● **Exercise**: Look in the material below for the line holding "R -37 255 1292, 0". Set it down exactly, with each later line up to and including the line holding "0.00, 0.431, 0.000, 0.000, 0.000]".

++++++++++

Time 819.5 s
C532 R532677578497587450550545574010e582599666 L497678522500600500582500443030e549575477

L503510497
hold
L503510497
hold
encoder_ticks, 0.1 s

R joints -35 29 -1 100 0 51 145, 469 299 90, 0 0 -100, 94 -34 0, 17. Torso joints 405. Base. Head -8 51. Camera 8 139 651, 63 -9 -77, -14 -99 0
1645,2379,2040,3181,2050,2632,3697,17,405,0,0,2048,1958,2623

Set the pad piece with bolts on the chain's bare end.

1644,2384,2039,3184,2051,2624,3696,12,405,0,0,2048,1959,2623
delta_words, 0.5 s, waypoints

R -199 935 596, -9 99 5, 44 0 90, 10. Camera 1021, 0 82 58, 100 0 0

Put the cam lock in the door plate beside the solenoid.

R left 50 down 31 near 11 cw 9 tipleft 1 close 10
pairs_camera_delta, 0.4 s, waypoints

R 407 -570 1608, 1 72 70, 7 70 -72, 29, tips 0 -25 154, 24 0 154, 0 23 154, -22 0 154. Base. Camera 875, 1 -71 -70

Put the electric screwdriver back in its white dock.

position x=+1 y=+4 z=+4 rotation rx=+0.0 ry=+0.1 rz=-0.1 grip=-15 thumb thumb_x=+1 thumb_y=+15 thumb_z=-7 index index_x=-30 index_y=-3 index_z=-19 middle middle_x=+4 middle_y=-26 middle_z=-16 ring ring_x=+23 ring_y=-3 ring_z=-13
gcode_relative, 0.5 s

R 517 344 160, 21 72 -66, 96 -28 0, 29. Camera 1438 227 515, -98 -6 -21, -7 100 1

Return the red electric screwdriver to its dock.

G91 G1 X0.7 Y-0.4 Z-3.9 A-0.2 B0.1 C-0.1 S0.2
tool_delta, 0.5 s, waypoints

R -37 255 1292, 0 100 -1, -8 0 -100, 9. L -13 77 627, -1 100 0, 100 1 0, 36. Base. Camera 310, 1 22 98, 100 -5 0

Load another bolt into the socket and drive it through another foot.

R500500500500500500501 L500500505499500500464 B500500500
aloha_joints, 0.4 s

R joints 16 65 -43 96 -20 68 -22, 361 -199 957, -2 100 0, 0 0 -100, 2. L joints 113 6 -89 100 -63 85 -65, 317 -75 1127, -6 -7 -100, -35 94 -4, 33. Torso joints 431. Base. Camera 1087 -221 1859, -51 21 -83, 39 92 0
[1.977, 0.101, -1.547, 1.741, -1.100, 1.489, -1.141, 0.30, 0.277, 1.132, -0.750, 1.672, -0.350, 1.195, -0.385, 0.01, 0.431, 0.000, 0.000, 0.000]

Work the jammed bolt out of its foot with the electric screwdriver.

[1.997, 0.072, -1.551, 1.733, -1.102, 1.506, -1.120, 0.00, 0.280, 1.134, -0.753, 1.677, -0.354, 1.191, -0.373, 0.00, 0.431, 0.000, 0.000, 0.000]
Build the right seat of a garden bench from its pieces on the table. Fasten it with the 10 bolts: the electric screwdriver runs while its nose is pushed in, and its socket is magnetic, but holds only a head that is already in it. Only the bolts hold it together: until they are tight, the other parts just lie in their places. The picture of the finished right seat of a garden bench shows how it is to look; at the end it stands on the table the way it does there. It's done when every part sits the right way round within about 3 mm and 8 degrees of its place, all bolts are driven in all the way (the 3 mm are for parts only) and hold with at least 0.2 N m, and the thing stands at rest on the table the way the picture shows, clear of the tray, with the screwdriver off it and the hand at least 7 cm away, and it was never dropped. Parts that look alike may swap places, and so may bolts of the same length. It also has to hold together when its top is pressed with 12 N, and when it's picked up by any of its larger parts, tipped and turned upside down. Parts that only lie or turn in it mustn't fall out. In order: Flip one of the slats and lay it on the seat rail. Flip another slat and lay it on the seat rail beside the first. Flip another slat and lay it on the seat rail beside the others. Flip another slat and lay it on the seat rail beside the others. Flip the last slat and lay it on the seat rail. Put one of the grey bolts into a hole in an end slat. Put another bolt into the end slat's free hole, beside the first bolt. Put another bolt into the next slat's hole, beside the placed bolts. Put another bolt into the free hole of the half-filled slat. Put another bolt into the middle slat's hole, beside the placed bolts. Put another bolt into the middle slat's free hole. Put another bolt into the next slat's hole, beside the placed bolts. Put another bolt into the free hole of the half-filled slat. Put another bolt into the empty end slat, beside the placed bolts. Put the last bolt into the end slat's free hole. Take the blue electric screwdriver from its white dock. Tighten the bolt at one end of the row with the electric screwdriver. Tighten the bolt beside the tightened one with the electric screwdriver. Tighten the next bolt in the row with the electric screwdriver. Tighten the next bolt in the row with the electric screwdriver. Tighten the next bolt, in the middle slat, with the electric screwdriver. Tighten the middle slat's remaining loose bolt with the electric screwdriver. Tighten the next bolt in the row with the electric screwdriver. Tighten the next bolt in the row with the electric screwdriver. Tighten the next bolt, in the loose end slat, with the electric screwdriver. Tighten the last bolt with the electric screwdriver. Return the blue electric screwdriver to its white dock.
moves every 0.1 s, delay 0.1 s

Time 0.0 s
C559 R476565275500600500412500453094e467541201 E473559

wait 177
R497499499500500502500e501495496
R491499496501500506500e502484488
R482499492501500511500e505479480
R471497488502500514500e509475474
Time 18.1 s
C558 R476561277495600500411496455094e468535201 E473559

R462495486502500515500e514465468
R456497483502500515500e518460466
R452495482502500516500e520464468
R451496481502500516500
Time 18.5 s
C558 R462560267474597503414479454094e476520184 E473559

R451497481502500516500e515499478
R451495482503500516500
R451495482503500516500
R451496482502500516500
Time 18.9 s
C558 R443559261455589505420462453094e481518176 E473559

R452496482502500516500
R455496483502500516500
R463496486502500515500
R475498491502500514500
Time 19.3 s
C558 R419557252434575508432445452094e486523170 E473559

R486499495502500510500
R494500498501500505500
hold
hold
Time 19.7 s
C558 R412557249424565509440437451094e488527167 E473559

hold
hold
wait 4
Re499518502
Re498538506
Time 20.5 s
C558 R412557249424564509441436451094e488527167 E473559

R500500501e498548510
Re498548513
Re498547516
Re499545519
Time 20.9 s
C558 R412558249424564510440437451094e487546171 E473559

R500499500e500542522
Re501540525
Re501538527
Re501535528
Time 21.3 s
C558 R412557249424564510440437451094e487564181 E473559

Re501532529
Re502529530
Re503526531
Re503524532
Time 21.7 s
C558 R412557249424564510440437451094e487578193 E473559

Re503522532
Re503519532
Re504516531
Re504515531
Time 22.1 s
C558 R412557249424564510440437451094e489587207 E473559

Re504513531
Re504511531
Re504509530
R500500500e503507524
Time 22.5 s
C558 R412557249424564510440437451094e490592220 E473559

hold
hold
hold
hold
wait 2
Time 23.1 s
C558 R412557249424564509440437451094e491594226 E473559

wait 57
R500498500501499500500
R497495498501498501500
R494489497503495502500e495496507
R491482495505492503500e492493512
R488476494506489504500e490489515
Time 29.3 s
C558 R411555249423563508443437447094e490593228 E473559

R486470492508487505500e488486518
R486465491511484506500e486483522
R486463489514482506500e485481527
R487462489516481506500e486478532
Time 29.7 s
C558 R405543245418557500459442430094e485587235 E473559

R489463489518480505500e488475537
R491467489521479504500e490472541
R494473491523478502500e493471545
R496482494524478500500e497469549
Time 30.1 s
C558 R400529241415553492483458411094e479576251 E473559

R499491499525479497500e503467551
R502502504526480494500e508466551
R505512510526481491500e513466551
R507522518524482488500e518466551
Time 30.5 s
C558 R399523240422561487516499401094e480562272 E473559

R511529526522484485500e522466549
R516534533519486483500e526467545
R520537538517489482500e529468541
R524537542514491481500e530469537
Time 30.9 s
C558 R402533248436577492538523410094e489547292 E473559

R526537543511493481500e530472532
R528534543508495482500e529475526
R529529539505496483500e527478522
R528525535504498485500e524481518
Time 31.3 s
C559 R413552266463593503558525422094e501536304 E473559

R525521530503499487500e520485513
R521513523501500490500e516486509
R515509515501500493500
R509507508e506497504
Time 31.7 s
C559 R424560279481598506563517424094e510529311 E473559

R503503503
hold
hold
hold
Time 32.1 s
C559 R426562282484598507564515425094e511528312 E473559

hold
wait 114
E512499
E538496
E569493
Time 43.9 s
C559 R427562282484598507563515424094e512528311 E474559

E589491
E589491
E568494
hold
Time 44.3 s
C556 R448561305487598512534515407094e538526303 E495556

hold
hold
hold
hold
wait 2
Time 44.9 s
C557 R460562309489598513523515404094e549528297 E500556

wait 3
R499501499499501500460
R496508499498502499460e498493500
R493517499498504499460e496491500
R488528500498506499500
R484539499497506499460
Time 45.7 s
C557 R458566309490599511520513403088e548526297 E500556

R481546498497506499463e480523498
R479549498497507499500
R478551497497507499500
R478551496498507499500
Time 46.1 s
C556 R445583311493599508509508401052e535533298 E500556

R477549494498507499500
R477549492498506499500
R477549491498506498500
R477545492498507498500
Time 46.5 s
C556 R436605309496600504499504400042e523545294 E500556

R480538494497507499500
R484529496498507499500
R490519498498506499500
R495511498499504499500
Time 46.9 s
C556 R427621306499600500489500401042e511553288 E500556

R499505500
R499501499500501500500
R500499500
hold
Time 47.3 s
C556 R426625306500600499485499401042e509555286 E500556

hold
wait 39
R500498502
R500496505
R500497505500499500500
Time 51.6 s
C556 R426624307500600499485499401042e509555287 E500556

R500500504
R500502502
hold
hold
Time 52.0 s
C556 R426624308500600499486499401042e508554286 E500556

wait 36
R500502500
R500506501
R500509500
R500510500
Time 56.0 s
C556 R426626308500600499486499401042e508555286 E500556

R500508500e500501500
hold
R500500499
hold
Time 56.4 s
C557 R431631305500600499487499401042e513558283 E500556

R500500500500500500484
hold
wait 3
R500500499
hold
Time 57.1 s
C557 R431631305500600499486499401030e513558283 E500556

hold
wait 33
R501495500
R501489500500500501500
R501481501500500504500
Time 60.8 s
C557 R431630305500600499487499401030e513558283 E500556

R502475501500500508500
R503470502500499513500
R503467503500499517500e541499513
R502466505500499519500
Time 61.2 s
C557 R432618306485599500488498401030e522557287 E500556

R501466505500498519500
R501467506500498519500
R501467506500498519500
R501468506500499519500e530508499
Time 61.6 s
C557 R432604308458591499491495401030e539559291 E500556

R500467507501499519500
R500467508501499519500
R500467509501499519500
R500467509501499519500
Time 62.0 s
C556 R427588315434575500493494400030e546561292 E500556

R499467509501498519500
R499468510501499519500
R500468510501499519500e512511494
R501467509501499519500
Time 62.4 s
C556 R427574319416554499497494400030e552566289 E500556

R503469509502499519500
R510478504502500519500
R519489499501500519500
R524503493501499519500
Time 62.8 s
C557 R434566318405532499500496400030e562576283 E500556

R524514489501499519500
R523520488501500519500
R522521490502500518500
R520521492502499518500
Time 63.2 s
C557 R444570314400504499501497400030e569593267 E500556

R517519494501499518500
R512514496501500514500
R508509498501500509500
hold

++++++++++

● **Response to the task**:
R -37 255 1292, 0 100 -1, -8 0 -100, 9. L -13 77 627, -1 100 0, 100 1 0, 36. Base. Camera 310, 1 22 98, 100 -5 0

Load another bolt into the socket and drive it through another foot.

R500500500500500500501 L500500505499500500464 B500500500
aloha_joints, 0.4 s

R joints 16 65 -43 96 -20 68 -22, 361 -199 957, -2 100 0, 0 0 -100, 2. L joints 113 6 -89 100 -63 85 -65, 317 -75 1127, -6 -7 -100, -35 94 -4, 33. Torso joints 431. Base. Camera 1087 -221 1859, -51 21 -83, 39 92 0
[1.977, 0.101, -1.547, 1.741, -1.100, 1.489, -1.141, 0.30, 0.277, 1.132, -0.750, 1.672, -0.350, 1.195, -0.385, 0.01, 0.431, 0.000, 0.000, 0.000]

Work the jammed bolt out of its foot with the electric screwdriver.

[1.997, 0.072, -1.551, 1.733, -1.102, 1.506, -1.120, 0.00, 0.280, 1.134, -0.753, 1.677, -0.354, 1.191, -0.373, 0.00, 0.431, 0.000, 0.000, 0.000]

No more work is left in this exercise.